## Most Effective Stealers of All Time

Dave Cameron recently had an interesting discussion of the greatness of Rickey Henderson here at FanGraphs. The post left a lot of angles to uncover, some of which require manipulation of data beyond my present capabilities. With that said, one of the astonishing things was that Rickey was caught stealing 42 times one year, nearly negating 130 successful steals (at least from a conventional sabermetrics standpoint).
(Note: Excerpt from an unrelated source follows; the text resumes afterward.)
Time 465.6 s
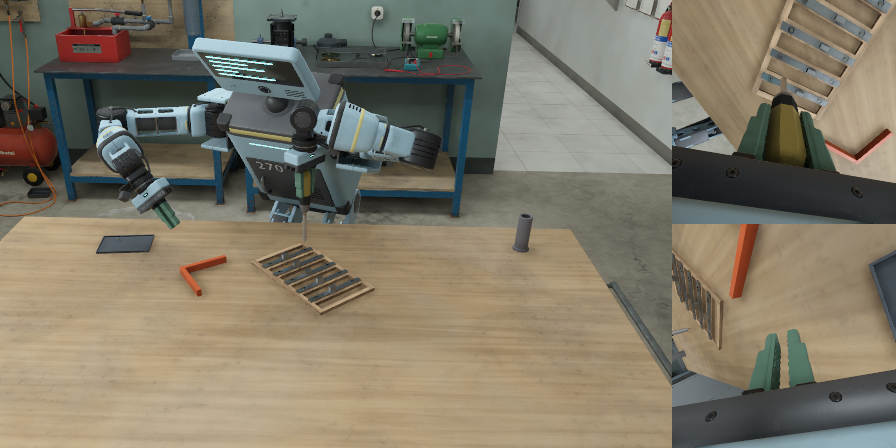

So what became interesting to me was what might happen if you were to look at who the most effective stealers were of all time. A truly deep look, complete with changing WPA calculations for each situation, would be impossible. (Down 2 in the 8th trying to steal 3rd with 2 out would be a disaster if failed, while getting caught stealing 2nd with 2 outs up 10 runs would be trivial, except for the beaning that might follow next game). And in some sense, each team is different. It might be less advantageous to steal with Barry Bonds at the plate, instead of a line drive hitter such as Barry Larkin, so the calculation isn’t perfect.

But I thought I would take a stab at it. We take the breakeven rate in Moneyball of 70% steals required just to break even. Each unsuccessful steal is, of course, a needless out. Each successful steal is therefore the equivalent of 3/7ths an out avoided (if we keep the sanctity of the 70% breakeven rate).
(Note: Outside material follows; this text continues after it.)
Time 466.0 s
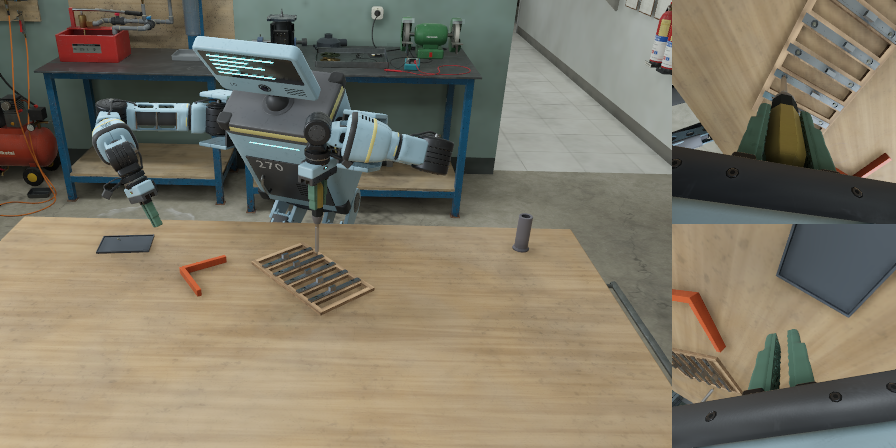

A total of 7 successful steals is as good as 3 avoided outs, but 3 unsuccessful steals is still worth 3 needless outs. So someone that steals 70 bases and is caught 30 times is no more valuable from a steals standpoint than someone that attempts 0 steals. He may add value on the basepaths in other ways, but we are strictly looking at steals here.
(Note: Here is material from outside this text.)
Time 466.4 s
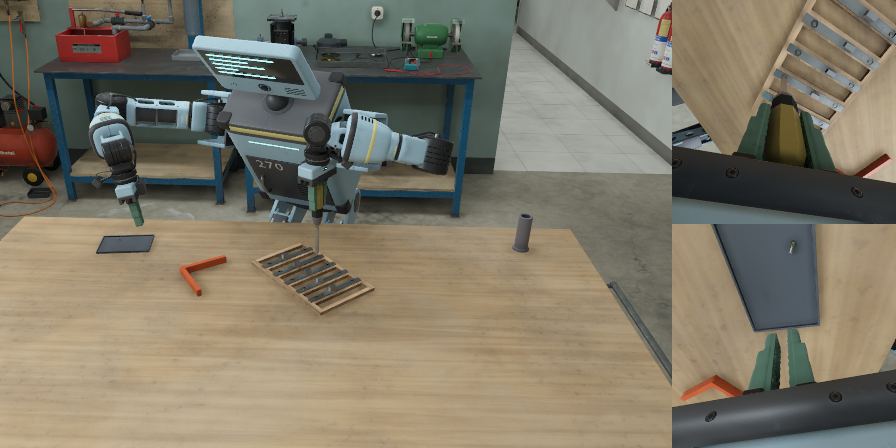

With that said, I took a look at the past 50 years (starting with 1959), and took every season where someone had more than 50 steals. As for why I chose 1959 — well, beyond being a round number, it should be noted that before 1912 data on times caught stealing was unavailable, and even through the 20’s the data was highly unreliable. It just so happened that the 30’s and 40’s and 50’s was not a running era, so we can say the modern running game began 50 years ago.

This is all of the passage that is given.